WLB: I would say both have pretty good WLB ranging from 50 to 60 hours. Maybe some more intensive shops can get to 80 hours during earnings season. Really depends on how lean the team is (how big each analyst's coverage is).

Comp: Anecdotally, it seems credit side pays more at junior level; can debate complexity of product, but credit AM hiring tends to favor slightly more experienced associates with one to three years of sellside credit experience. Equity tends to hire straight from the gamut of undergrad to MBA. Can't speak to MBA pay, but undergrad pay seems to be low even accounting for WLB. Beyond that, other factors to consider include fees (typically compressed for both equity and credit), AUM (asset aggregation is name of the game), how wide the bench is (hierarchy, number of PMs, analyst promotes). I would guess equity is generally higher comp as a PM at a top shop, but there are a lot more PM seats at a lot more credit shops. Really hard to compare here lol.

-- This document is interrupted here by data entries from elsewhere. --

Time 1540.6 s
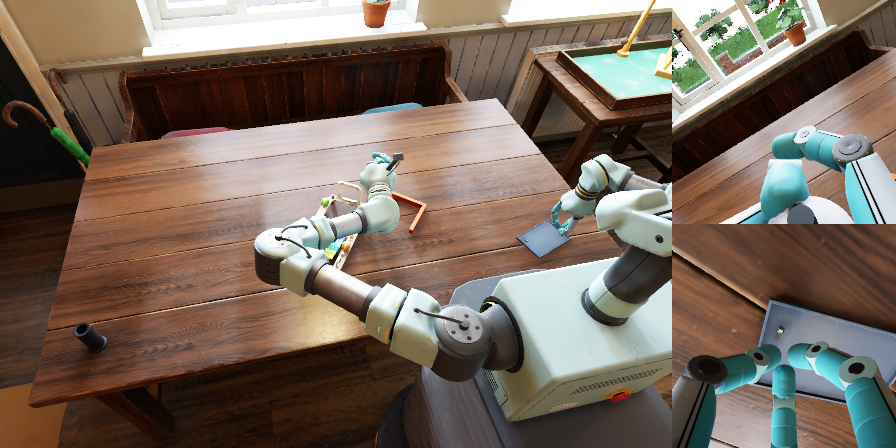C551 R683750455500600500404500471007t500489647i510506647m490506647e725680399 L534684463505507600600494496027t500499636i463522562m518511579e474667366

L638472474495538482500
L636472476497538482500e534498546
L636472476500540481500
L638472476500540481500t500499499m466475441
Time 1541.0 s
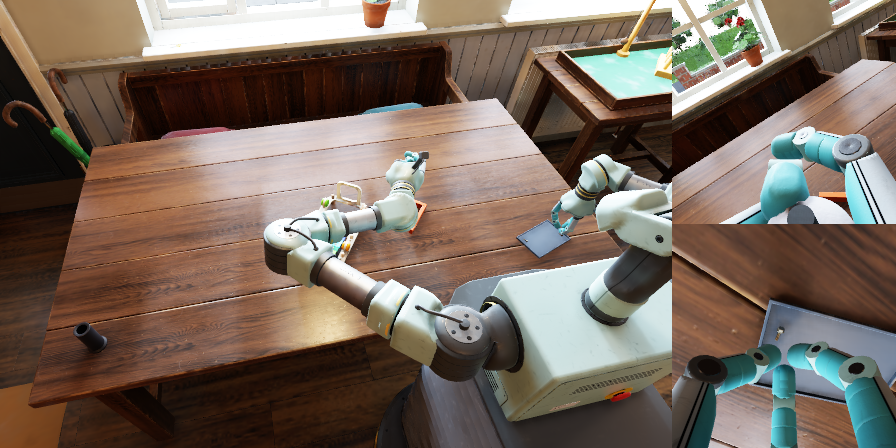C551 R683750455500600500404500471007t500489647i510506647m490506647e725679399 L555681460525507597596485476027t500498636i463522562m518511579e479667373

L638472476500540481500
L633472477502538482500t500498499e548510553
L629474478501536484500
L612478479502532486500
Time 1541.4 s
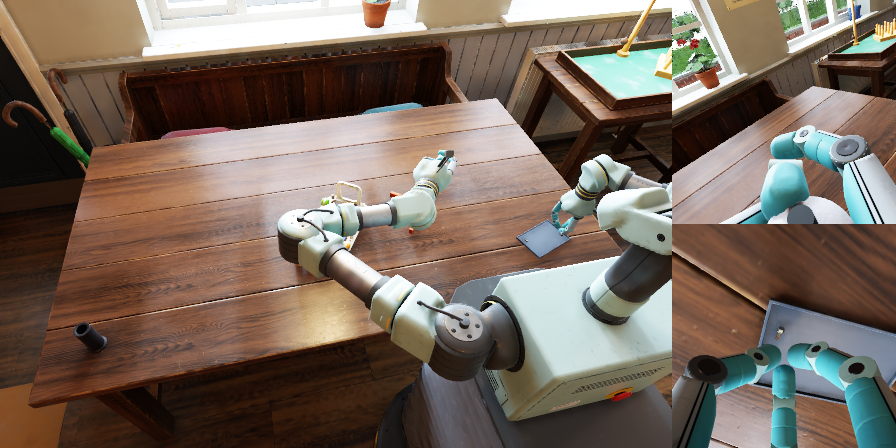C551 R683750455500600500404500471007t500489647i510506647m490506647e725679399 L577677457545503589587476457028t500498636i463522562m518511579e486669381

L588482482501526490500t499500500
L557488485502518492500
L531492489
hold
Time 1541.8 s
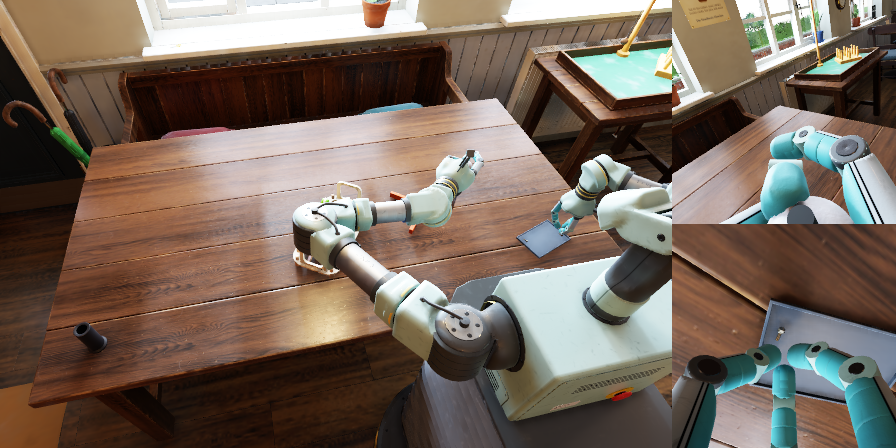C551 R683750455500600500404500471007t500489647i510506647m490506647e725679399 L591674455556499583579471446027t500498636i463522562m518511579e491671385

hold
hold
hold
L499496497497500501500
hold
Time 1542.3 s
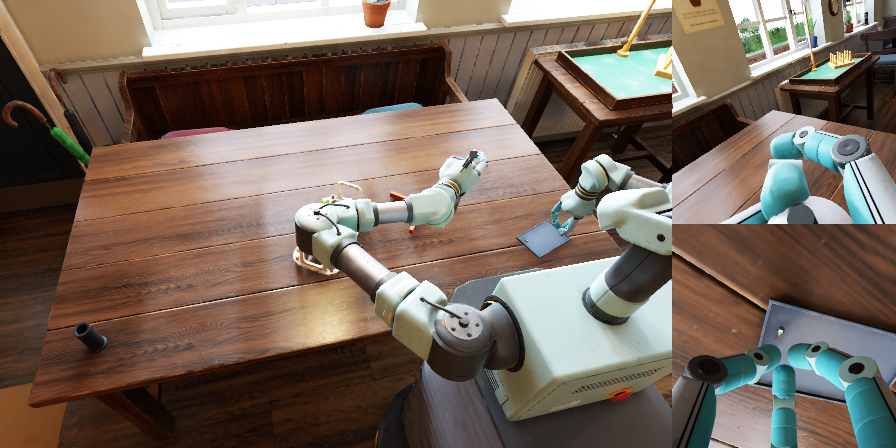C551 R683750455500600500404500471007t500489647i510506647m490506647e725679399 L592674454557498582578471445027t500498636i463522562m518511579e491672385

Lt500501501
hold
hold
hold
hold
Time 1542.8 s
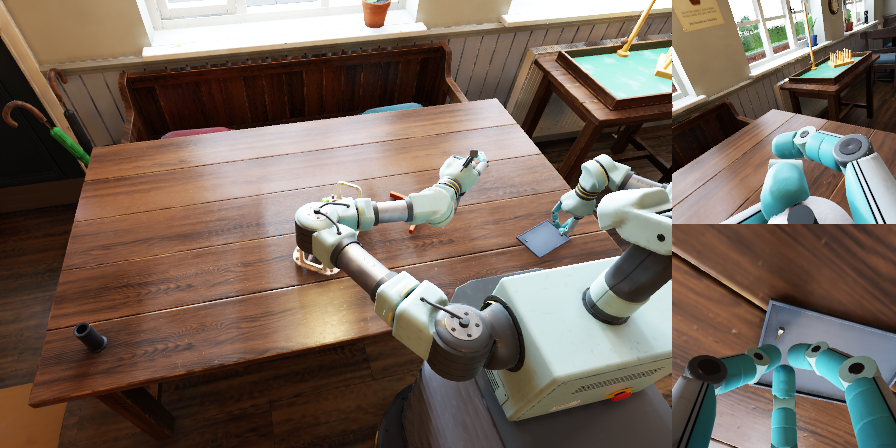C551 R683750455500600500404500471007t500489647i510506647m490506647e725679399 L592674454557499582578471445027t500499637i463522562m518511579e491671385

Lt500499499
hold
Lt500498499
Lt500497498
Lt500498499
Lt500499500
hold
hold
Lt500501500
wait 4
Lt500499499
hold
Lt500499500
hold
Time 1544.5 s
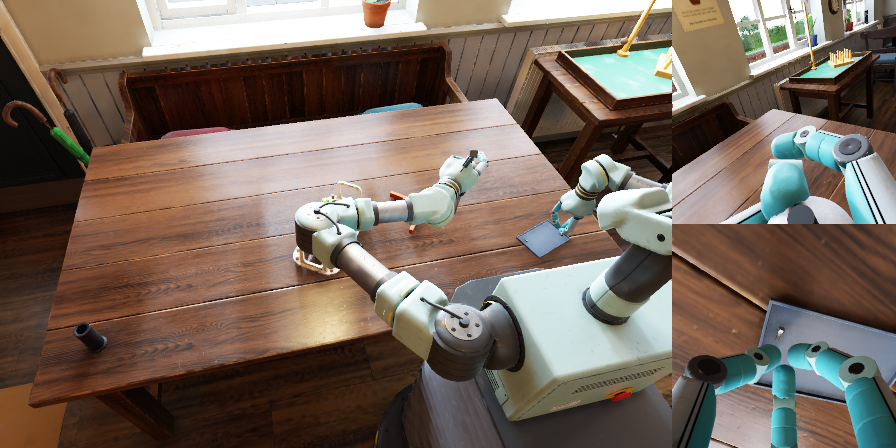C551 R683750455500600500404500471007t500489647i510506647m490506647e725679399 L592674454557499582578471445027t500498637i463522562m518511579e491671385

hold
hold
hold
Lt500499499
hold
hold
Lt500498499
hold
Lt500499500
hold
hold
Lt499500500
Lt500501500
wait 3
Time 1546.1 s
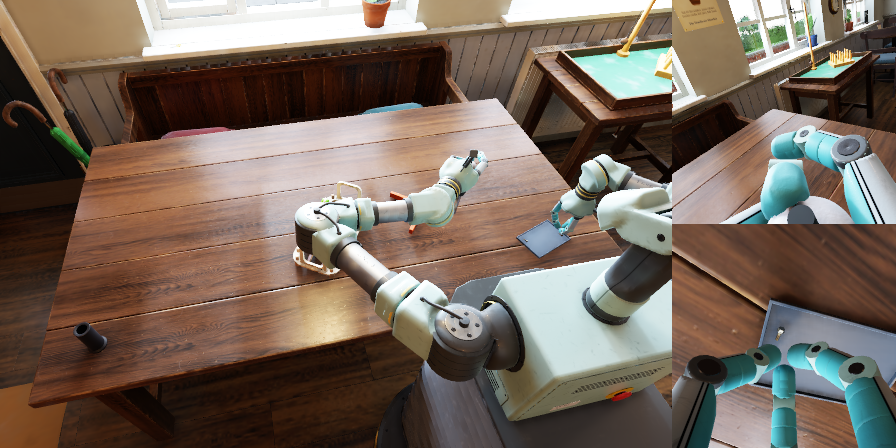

Career progression: junior analyst, senior analyst, junior PM, senior PM typically tends to be the standard for both equity and credit. There's a lot of people on this forum that talk about LO seats being incredibly coveted, but I think one thing to note is that most firms I've interacted with are incredibly slow to change, slow to promote, and incredibly political in rewarding individual contribution. The goal of having multiple PMs and multiple analysts is to reduce reliance on individuals, as such, you might not have as many opportunities to really highlight your skills as a junior which in turn prevents you from working your way up the ladder. Star performance only matters insofar as it helps raise capital, and the return profile doesn't really aim for home runs, so might not be as meritocratic as you expect. PMs tend to be in their seats longer which may also cause firms to be top heavy with higher lower level churn, and given the job isn't rocket science, nepotism can play a big part in who gets tapped for new opportunities. Maybe ask an equity person for their take on this as it may differ for large firms with more structured programs.

 

Speaking more to Fido than Wellington as I don't know the latter well. Generally speaking, there is probably lower ceiling on comp with slightly better career stability (less likely to get laid off) in HY at these shops. At Fido at least, think WLB was prob worse than the avg. asset manager and HY and equity folks both worked quite hard. Culture in Fido's HY group was very difficult for a long time but seems to have improved as some very senior folks left in the last ~5ish yrs

 

Thanks for your insight. How much lower of a comp ceiling, out of curiosity? Like a 15% discount, or a 50% discount?

 

Very helpful thread. What does comp look like for analysts that have been around for 10-12 years or so? Is there a difference between credit and equity?